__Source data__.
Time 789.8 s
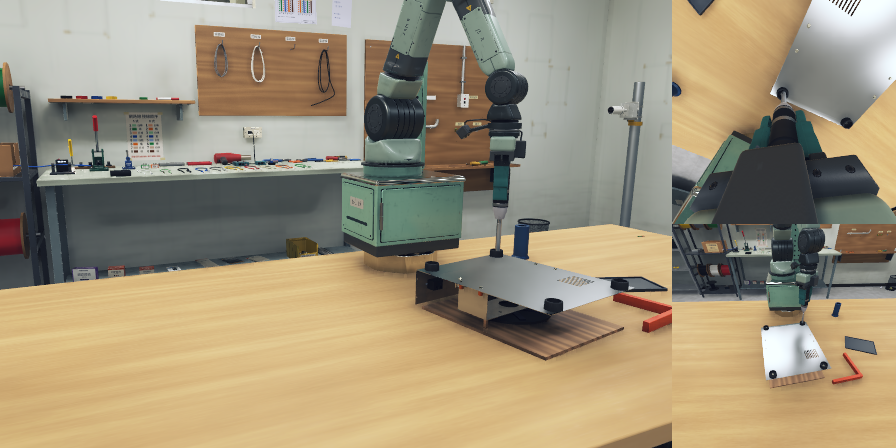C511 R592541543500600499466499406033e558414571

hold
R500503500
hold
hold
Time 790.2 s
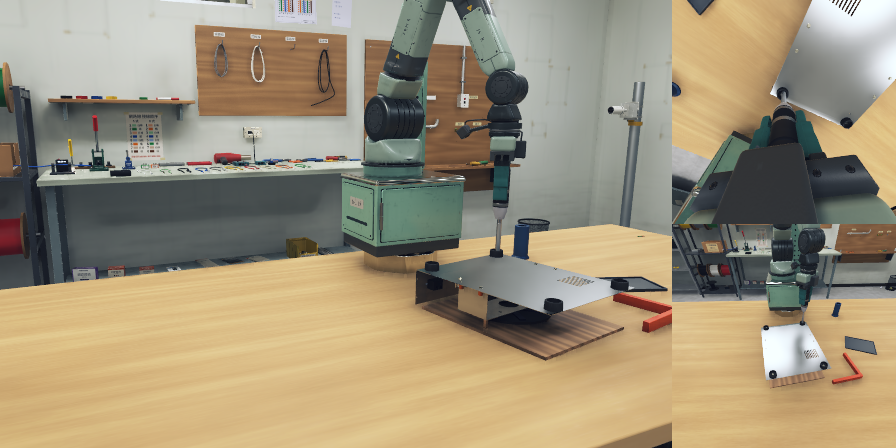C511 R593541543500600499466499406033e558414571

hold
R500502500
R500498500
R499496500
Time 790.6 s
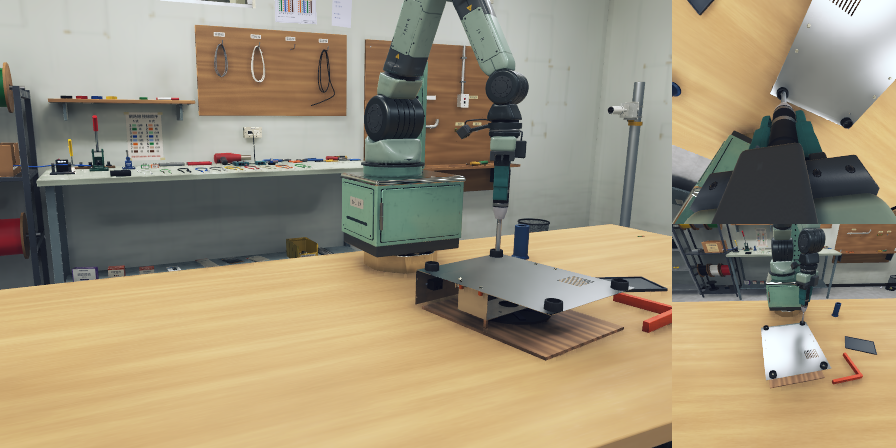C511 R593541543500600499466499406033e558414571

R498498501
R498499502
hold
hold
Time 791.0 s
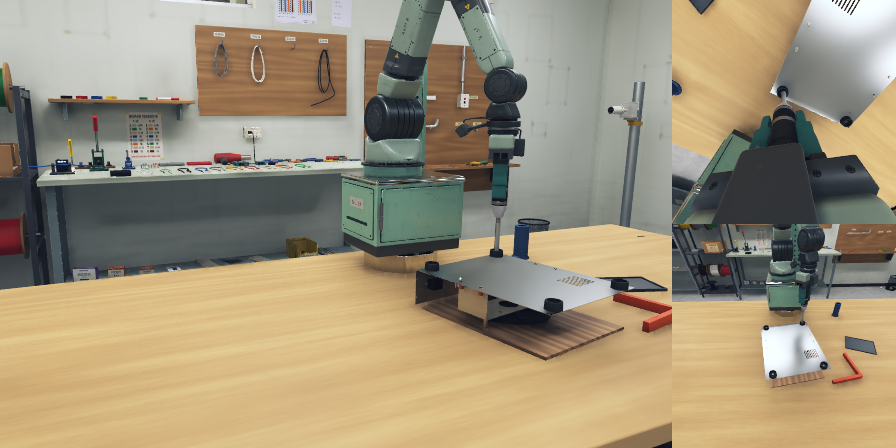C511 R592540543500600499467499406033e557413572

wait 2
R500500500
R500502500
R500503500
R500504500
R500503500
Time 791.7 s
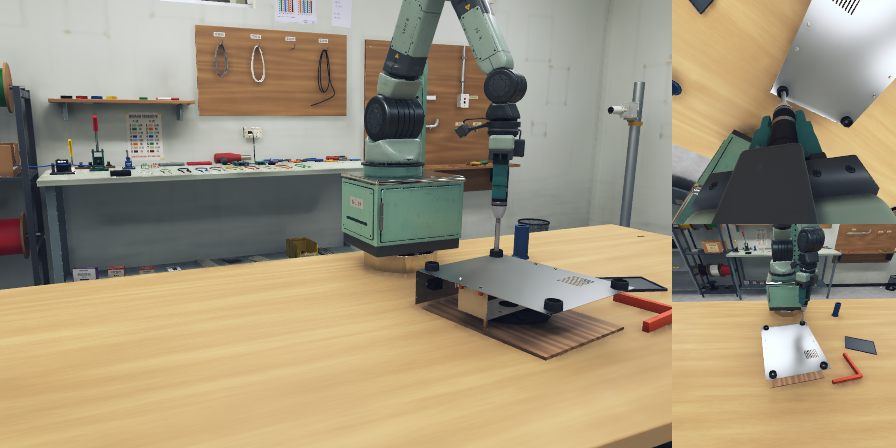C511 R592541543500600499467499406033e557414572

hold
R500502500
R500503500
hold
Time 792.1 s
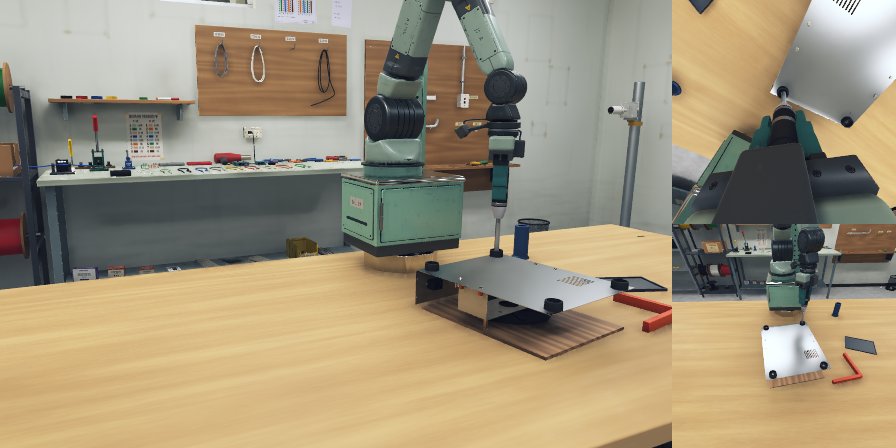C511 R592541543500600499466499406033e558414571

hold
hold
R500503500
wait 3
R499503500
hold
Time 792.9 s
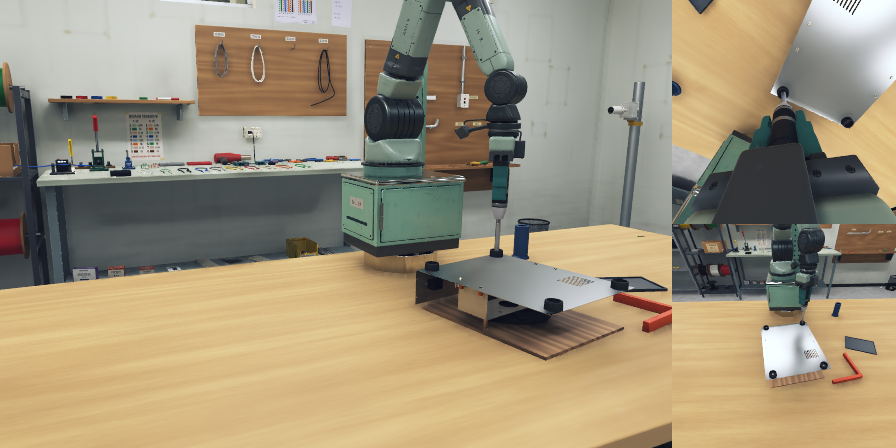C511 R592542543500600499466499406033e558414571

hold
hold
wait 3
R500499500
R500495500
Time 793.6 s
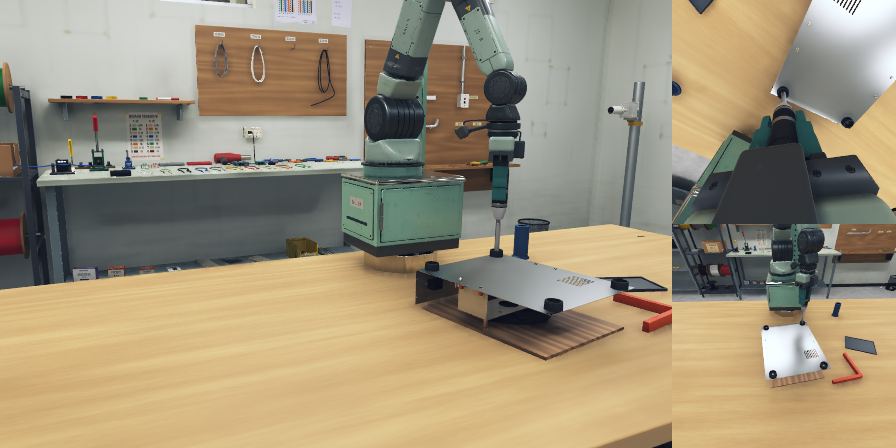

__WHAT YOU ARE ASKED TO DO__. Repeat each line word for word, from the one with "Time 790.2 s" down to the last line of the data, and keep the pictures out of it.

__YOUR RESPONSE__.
Time 790.2 s
C511 R593541543500600499466499406033e558414571

hold
R500502500
R500498500
R499496500
Time 790.6 s
C511 R593541543500600499466499406033e558414571

R498498501
R498499502
hold
hold
Time 791.0 s
C511 R592540543500600499467499406033e557413572

wait 2
R500500500
R500502500
R500503500
R500504500
R500503500
Time 791.7 s
C511 R592541543500600499467499406033e557414572

hold
R500502500
R500503500
hold
Time 792.1 s
C511 R592541543500600499466499406033e558414571

hold
hold
R500503500
wait 3
R499503500
hold
Time 792.9 s
C511 R592542543500600499466499406033e558414571

hold
hold
wait 3
R500499500
R500495500
Time 793.6 s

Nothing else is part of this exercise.